I have received a most peculiar rumor — purportedly from the year 2026 — concerning a company called Apple, which has nothing to do with orchards, and a device named Siri, which apparently speaks to people and answers their questions like some mechanical secretary. They say this contraption will now destroy its own records of conversation, as if burning the ledger after every transaction. The whole affair sounds like a séance dressed up in copper wire. Let me address the practical matter first. I have spent more nights than I can count in this laboratory testing filaments — carbonized bamboo, platinum, everything God put on this earth — and I have learned one iron law: you never throw away your data. Every trial, every failure, every scribbled note at three in the morning is worth more than the material it is written on.
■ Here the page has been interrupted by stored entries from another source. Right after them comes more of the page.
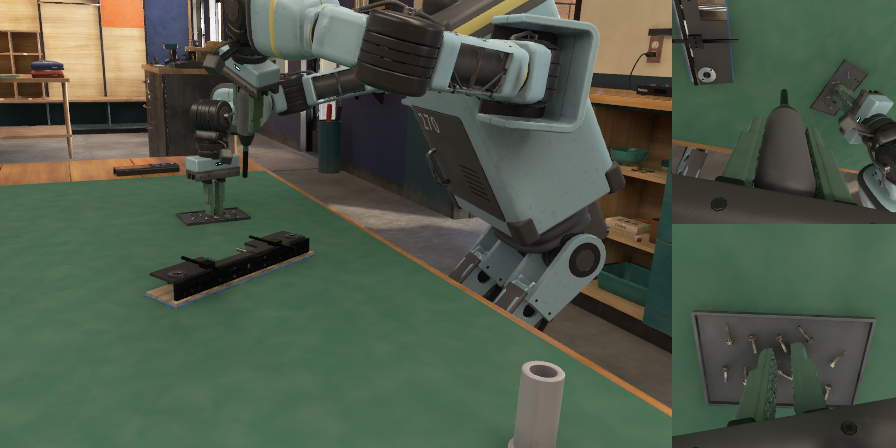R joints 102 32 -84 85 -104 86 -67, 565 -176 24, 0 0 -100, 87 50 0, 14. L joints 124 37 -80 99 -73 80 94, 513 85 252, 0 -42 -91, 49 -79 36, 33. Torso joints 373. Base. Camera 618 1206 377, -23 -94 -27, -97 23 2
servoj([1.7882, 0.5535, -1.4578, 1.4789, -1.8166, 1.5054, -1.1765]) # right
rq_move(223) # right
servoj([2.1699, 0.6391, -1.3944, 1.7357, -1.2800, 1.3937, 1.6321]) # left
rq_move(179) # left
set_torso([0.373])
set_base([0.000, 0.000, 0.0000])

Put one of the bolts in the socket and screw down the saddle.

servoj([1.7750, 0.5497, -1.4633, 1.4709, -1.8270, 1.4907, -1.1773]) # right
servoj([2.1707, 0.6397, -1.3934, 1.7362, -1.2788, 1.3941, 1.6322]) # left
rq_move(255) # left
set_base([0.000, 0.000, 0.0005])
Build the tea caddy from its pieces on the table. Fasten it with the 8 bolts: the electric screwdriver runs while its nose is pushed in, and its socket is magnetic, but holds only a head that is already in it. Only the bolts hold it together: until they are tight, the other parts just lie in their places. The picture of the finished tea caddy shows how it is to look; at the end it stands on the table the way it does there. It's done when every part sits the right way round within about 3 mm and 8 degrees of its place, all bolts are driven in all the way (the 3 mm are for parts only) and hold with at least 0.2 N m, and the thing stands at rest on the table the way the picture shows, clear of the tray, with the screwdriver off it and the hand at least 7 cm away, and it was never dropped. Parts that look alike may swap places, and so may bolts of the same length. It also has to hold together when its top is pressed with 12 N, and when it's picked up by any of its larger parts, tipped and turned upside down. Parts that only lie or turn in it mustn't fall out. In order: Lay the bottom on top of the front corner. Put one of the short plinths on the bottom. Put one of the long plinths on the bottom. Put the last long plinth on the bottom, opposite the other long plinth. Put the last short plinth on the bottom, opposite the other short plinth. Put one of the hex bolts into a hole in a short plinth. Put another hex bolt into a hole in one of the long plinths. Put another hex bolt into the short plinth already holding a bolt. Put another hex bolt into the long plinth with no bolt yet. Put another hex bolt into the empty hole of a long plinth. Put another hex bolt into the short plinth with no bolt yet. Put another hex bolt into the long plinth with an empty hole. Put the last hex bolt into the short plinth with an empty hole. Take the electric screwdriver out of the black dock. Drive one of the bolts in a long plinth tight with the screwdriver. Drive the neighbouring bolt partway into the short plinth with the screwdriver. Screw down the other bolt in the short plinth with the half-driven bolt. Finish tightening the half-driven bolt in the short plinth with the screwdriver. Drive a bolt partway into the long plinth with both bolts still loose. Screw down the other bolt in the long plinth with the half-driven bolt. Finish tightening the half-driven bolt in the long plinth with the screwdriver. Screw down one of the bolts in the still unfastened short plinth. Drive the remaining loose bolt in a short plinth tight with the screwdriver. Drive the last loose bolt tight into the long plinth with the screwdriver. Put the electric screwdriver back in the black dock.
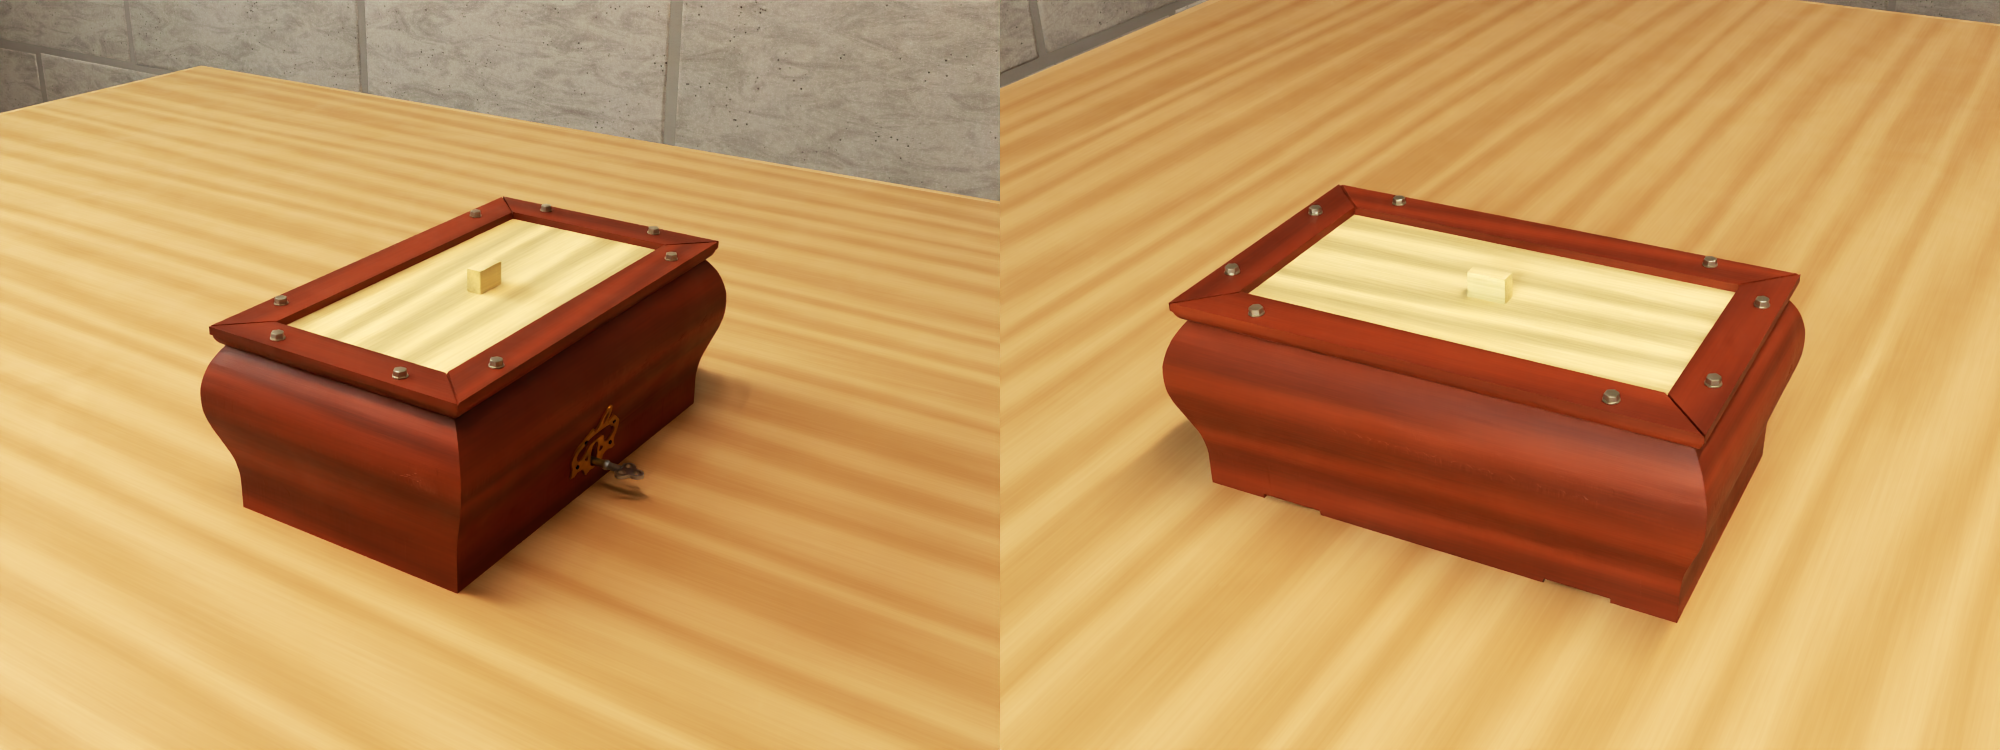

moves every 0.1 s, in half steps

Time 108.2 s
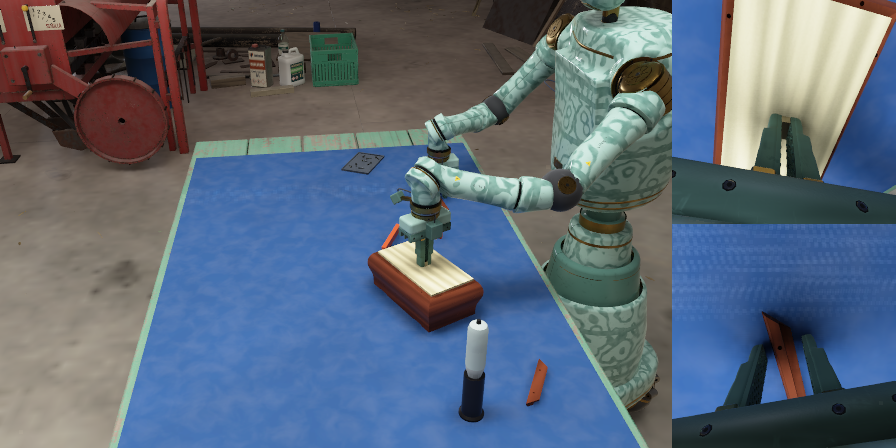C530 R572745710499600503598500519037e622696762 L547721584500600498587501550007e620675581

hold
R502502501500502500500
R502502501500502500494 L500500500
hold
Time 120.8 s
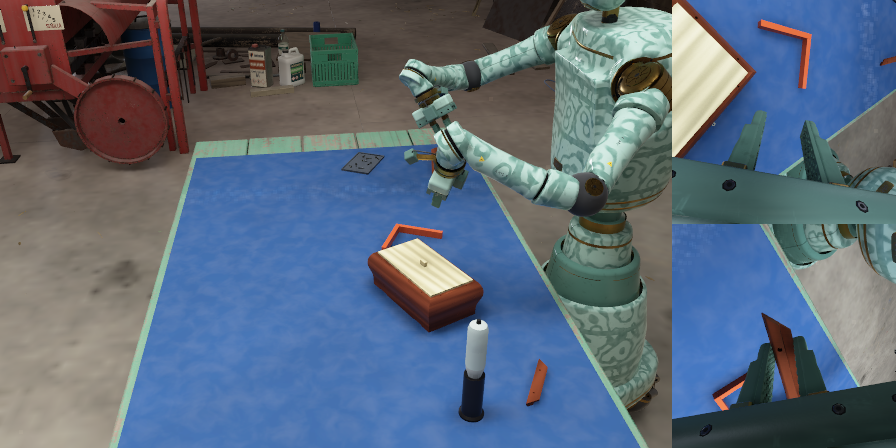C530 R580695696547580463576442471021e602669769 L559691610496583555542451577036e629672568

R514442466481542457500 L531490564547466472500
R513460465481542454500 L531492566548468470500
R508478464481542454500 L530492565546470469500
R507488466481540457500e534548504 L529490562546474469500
When we were perfecting the incandescent lamp, it was the accumulation of thousands of recorded experiments that led us to the filament that lasted twelve hundred hours. If I had built a machine that erased its own memory after each test, I would still be sitting in the dark. Now, I understand the principle they are driving at. Privacy, they call it — the notion that a man's words to his own machine ought not to be harvested and sold like so much grain. On this point I have some sympathy. I have fought tooth and nail over patents, and I know the value of proprietary knowledge. A man who gives away his secrets to competitors deserves the ruin he gets. If this Apple concern has found a way to make their device useful while keeping the customer's affairs confidential, that is shrewd commerce. It differentiates them in the market, and I respect any manufacturer who finds an angle his rivals cannot easily copy. But I am skeptical. A talking machine that forgets everything it hears — how does it improve? How does it learn which filament to try next, so to speak? My dynamos at Pearl Street Station grow more efficient because we study their performance records relentlessly. Intelligence without memory is just noise. Still, if this dispatch is genuine, it tells me something I already suspected: the future will run on electricity, and the men who control the networks — whether of copper wire or conversation — will control the world. I intend to be among them, or at least to hold the patents they must license. I will believe it when I can test it. That is my only religion.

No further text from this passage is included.